Methadone (an opioid drug) for treating people with cancer pain

Bottom line

Methadone taken by mouth provided good pain relief for most adults with moderate or severe cancer pain.

Background

One person in two or three who gets cancer will suffer from pain that becomes moderate or severe in intensity. The pain tends to get worse as the cancer progresses. Methadone has been used for many years as one of a number of different pain killers for cancer pain.

Study characteristics

In this updated review we set out to estimate how well methadone worked, how many people had side effects, and how severe those side effects were – for example, whether they were so severe that participants stopped taking their methadone.

In May 2016, we found just six studies with 388 adult participants. The studies were often small, and compared different preparations.

Key findings

For pain relief there did not seem to be much difference between methadone and morphine. For most people pain was reduced from moderate or severe to mild or no pain with methadone. Methadone is associated with some unwanted effects, mainly sleepiness, constipation, and dry mouth. These can be severe enough to stop people taking methadone. No data were available about the use of methadone in children.

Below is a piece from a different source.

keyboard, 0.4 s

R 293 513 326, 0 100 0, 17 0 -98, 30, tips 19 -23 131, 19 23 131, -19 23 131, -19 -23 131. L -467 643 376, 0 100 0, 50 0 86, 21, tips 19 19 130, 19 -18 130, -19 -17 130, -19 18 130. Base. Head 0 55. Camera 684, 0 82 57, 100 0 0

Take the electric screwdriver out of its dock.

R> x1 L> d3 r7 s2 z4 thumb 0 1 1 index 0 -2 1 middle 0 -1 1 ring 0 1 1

We would like to see more consistency in study design, and especially in study reporting, which should include information on unwanted effects and the outcome of pain reduced to tolerable levels, that is, no worse than mild pain, so that people with cancer are not bothered by pain.

Quality of the evidence

We rated the quality of the evidence from studies using four levels: very low, low, moderate, or high. Very low quality evidence means that we are very uncertain about the results. High quality evidence means that we are very confident in the results. The quality of the evidence was low or very low.

Authors' conclusions: 

Based on low-quality evidence, methadone is a drug that has similar analgesic benefits to morphine and has a role in the management of cancer pain in adults. Other opioids such as morphine and fentanyl are easier to manage but may be more expensive than methadone in many economies.

Read the full abstract...
Background: 

This is an updated review originally published in 2004 and first updated in 2007. This version includes substantial changes to bring it in line with current methodological requirements. Methadone is a synthetic opioid that presents some challenges in dose titration and is recognised to cause potentially fatal arrhythmias in some patients. It does have a place in therapy for people who cannot tolerate other opioids but should be initiated only by experienced practitioners. This review is one of a suite of reviews on opioids for cancer pain.

Objectives: 

To determine the effectiveness and tolerability of methadone as an analgesic in adults and children with cancer pain.

Search strategy: 

For this update we searched CENTRAL, MEDLINE, Embase, CINAHL, and clinicaltrials.gov, to May 2016, without language restriction. We also checked reference lists in relevant articles.

Selection criteria: 

We sought randomised controlled trials comparing methadone (any formulation and by any route) with active or placebo comparators in people with cancer pain.

Data collection and analysis: 

All authors agreed on studies for inclusion. We retrieved full texts whenever there was any uncertainty about eligibility. One review author extracted data, which were checked by another review author. There were insufficient comparable data for meta-analysis. We extracted information on the effect of methadone on pain intensity or pain relief, the number or proportion of participants with 'no worse than mild pain'. We looked for data on withdrawal and adverse events. We looked specifically for information about adverse events relating to appetite, thirst, and somnolence. We assessed the evidence using GRADE and created a 'Summary of findings' table.

Main results: 

We revisited decisions made in the earlier version of this review and excluded five studies that were previously included. We identified one new study for this update. This review includes six studies with 388 participants. We did not identify any studies in children.

The included studies differed so much in their methods and comparisons that no synthesis of results was feasible. Only one study (103 participants) specifically reported the number of participants with a given level of pain relief, in this case a reduction of at least 20% - similar in both the methadone and morphine groups. Using an outcome of 'no worse than mild pain', methadone was similar to morphine in effectiveness, and most participants who could tolerate methadone achieved 'no worse than mild pain'. Adverse event withdrawals with methadone were uncommon (12/202) and similar in other groups. Deaths were uncommon except in one study where the majority of participants died, irrespective of treatment group. For specific adverse events, somnolence was more common with methadone than with morphine, while dry mouth was more common with morphine than with methadone. None of the studies reported effects on appetite.

We judged the quality of evidence to be low, downgraded due to risk of bias and sparse data. For specific adverse events, we considered the quality of evidence to be very low, downgraded due to risk of bias, sparse data, and indirectness, as surrogates for appetite, thirst and somnolence were used.

There were no data on the use of methadone in children.